SPDEF transcription factor shown to suppress prostate cancer
Prostate cancer continues to be the most common malignancy diagnosed in American men and the second leading cause of male cancer mortality.
Tanya Kalin, MD, PhD, leads a research team at Cincinnati Children’s that seeks to identify the direct role of several transcription factors (Foxm1, Foxf1, Foxf2, SPDEF) in prostate cancer. The team’s latest findings, published Sept. 25, 2014, in PLOS Genetics, explain how SPDEF transcription factor expression changes during prostate carcinogenesis, which suggests that new treatments could be developed that target Foxm1 via SPDEF dependent pathways.
“Our data demonstrate that SPDEF functions as a tumor suppressor in prostate cancers by inhibiting tumor cell proliferation via disruption of an auto-regulatory element in the Foxm1 promoter,” Kalin says. “It is possible that the loss of SPDEF causes increased expression of oncogenic Foxm1, accelerating tumor cell proliferation and leading to poor outcome in prostate cancer patients.”
Until now, researchers lacked useful transgenic mouse models to study the role of SPDEF in prostate cancer. Kalin and colleagues generated mice that either lacked or over-expressed SPDEF function. The mice revealed that loss of SPDEF increased cancer progression and tumor cell proliferation, whereas over-expression inhibited carcinogenesis and reduced tumor cell proliferation in vivo and in vitro.

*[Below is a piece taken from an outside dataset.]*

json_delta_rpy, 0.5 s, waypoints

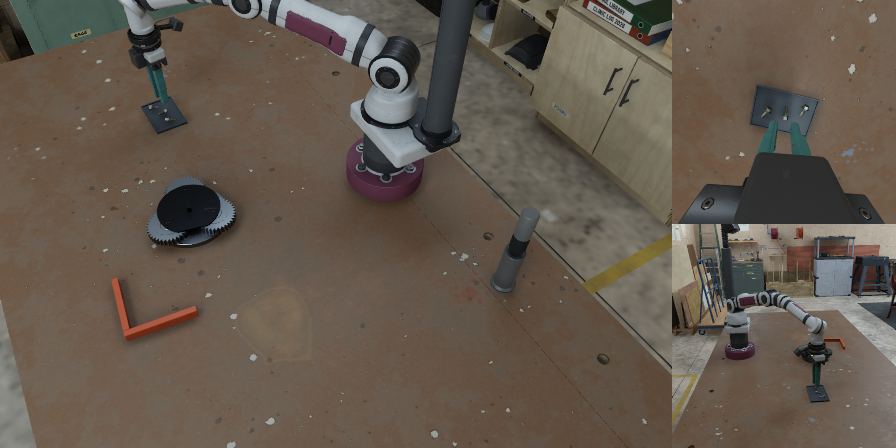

Specifically, over-expression of SPDEF inhibited RNA and protein levels of Foxm1, a transcription factor critical for tumor cell proliferation, and reduced expression of Foxm1 target genes, including Cdc25b, Cyclin B1, Cyclin A2, Plk-1, AuroraB, CKS1 and Topo2alpha. Furthermore, an inverse correlation between SPDEF and Foxm1 levels was found in human prostate cancers, with the two-gene signature of low SPDEF and high Foxm1 predicting poor survival.